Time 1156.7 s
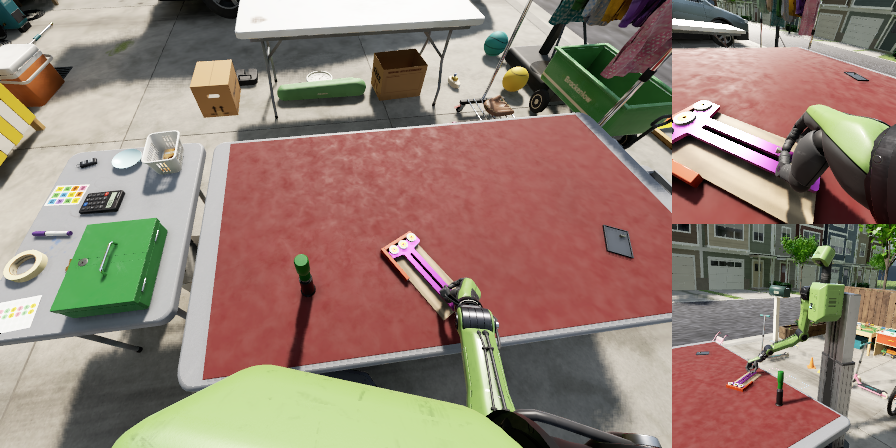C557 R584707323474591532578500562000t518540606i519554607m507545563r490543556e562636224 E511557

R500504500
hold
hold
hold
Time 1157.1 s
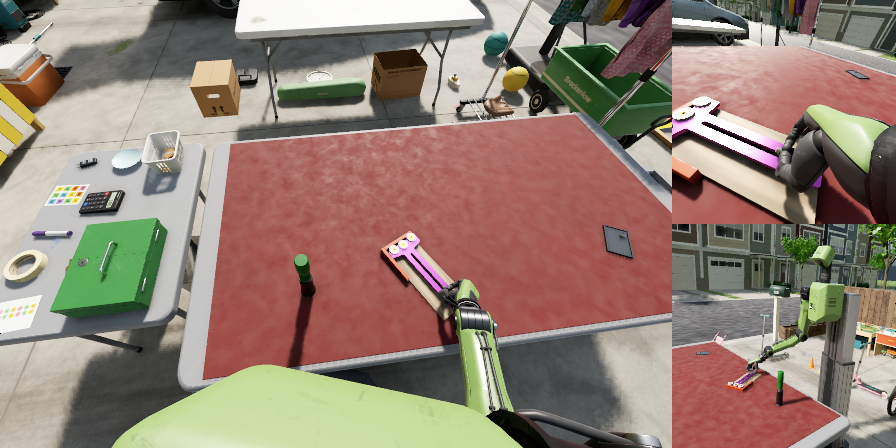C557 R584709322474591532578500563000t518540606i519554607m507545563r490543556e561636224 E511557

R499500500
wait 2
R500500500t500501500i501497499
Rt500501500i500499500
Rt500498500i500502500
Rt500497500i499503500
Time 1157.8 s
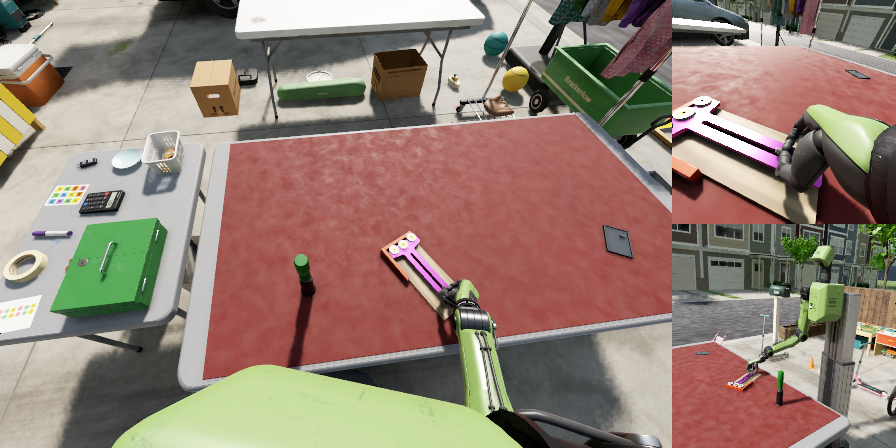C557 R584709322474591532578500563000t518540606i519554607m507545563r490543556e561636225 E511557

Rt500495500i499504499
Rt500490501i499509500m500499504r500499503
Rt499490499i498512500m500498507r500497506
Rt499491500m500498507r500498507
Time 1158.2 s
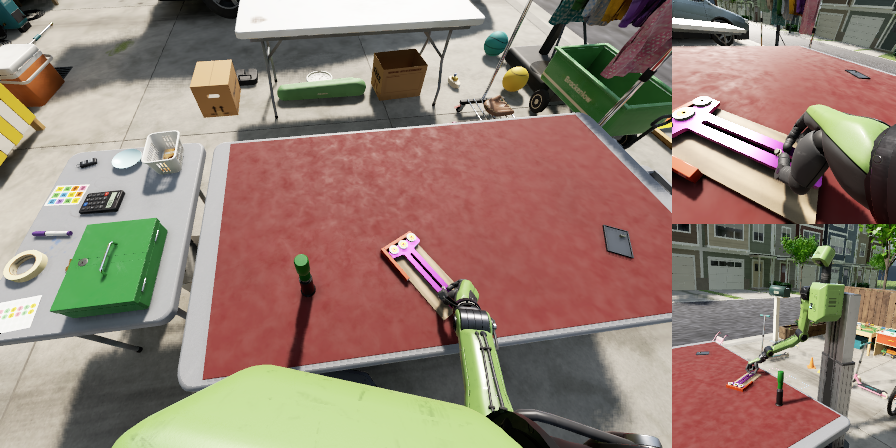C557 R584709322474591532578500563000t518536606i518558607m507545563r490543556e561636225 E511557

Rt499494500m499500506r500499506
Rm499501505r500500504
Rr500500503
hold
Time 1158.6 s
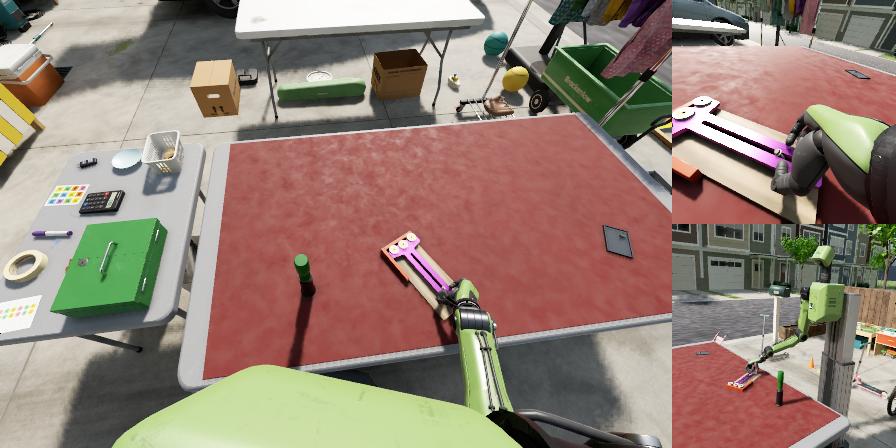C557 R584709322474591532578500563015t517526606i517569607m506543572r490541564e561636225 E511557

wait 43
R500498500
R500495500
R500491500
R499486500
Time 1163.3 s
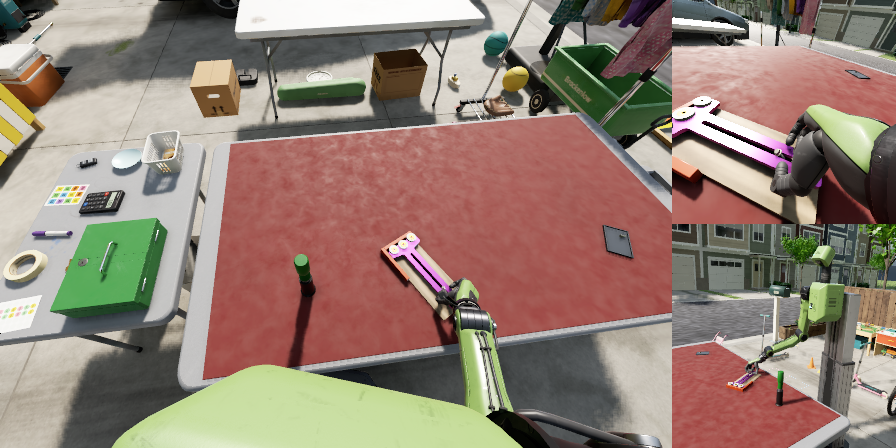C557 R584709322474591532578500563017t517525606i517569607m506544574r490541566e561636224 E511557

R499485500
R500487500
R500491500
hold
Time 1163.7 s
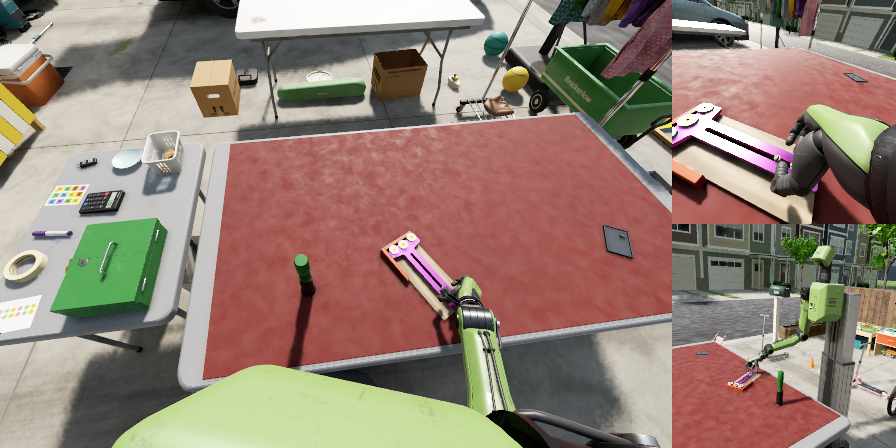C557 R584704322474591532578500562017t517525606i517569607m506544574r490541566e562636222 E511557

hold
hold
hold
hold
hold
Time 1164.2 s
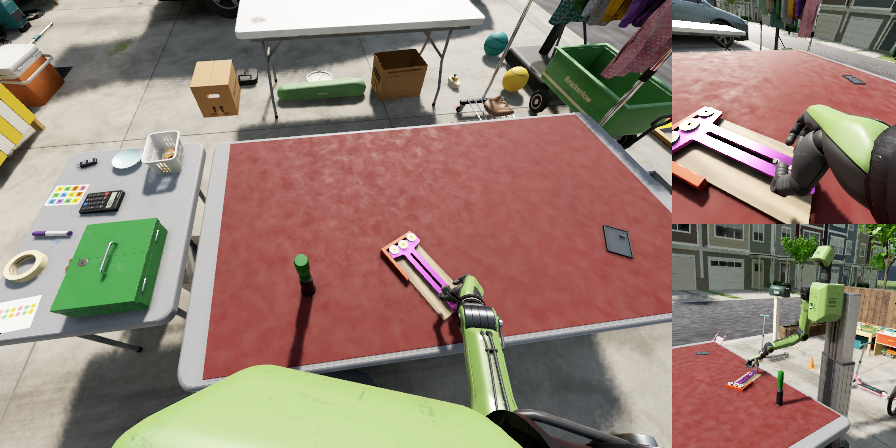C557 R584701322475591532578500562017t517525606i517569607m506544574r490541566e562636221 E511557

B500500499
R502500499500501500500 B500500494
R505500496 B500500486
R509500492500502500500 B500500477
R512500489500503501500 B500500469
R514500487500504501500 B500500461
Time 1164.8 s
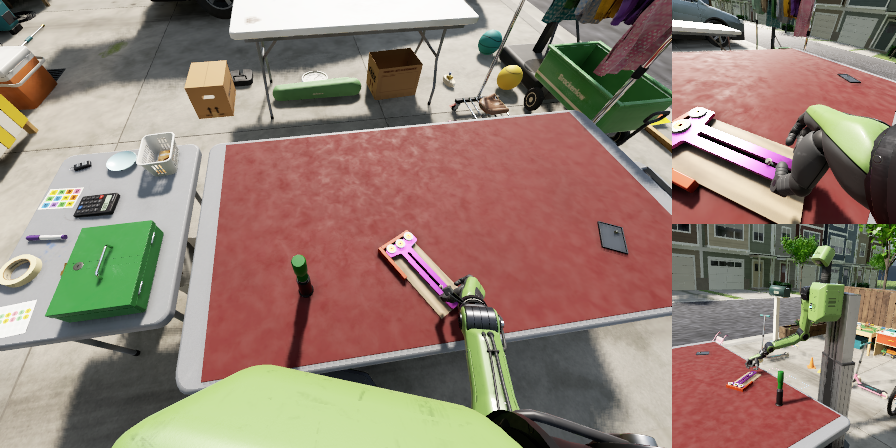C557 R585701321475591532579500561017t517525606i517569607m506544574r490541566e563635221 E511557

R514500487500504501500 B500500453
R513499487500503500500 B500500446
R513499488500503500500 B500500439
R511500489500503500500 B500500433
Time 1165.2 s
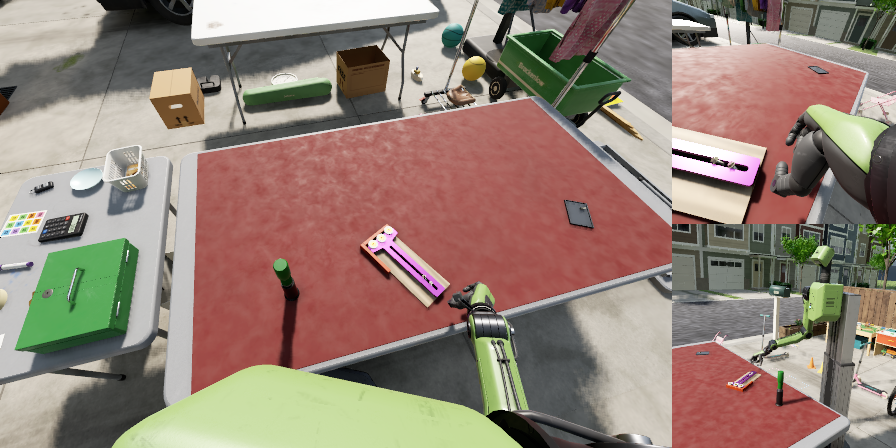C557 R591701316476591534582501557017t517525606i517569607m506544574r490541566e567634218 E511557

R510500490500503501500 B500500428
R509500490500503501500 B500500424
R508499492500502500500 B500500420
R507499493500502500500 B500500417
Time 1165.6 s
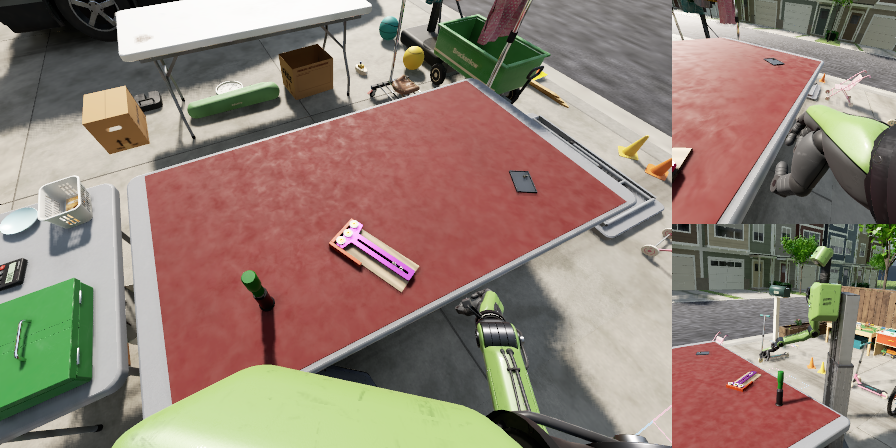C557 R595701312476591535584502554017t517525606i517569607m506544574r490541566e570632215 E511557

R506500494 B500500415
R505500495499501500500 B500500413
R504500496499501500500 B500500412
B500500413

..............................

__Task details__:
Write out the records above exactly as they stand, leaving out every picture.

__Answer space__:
Time 1156.7 s
C557 R584707323474591532578500562000t518540606i519554607m507545563r490543556e562636224 E511557

R500504500
hold
hold
hold
Time 1157.1 s
C557 R584709322474591532578500563000t518540606i519554607m507545563r490543556e561636224 E511557

R499500500
wait 2
R500500500t500501500i501497499
Rt500501500i500499500
Rt500498500i500502500
Rt500497500i499503500
Time 1157.8 s
C557 R584709322474591532578500563000t518540606i519554607m507545563r490543556e561636225 E511557

Rt500495500i499504499
Rt500490501i499509500m500499504r500499503
Rt499490499i498512500m500498507r500497506
Rt499491500m500498507r500498507
Time 1158.2 s
C557 R584709322474591532578500563000t518536606i518558607m507545563r490543556e561636225 E511557

Rt499494500m499500506r500499506
Rm499501505r500500504
Rr500500503
hold
Time 1158.6 s
C557 R584709322474591532578500563015t517526606i517569607m506543572r490541564e561636225 E511557

wait 43
R500498500
R500495500
R500491500
R499486500
Time 1163.3 s
C557 R584709322474591532578500563017t517525606i517569607m506544574r490541566e561636224 E511557

R499485500
R500487500
R500491500
hold
Time 1163.7 s
C557 R584704322474591532578500562017t517525606i517569607m506544574r490541566e562636222 E511557

hold
hold
hold
hold
hold
Time 1164.2 s
C557 R584701322475591532578500562017t517525606i517569607m506544574r490541566e562636221 E511557

B500500499
R502500499500501500500 B500500494
R505500496 B500500486
R509500492500502500500 B500500477
R512500489500503501500 B500500469
R514500487500504501500 B500500461
Time 1164.8 s
C557 R585701321475591532579500561017t517525606i517569607m506544574r490541566e563635221 E511557

R514500487500504501500 B500500453
R513499487500503500500 B500500446
R513499488500503500500 B500500439
R511500489500503500500 B500500433
Time 1165.2 s
C557 R591701316476591534582501557017t517525606i517569607m506544574r490541566e567634218 E511557

R510500490500503501500 B500500428
R509500490500503501500 B500500424
R508499492500502500500 B500500420
R507499493500502500500 B500500417
Time 1165.6 s
C557 R595701312476591535584502554017t517525606i517569607m506544574r490541566e570632215 E511557

R506500494 B500500415
R505500495499501500500 B500500413
R504500496499501500500 B500500412
B500500413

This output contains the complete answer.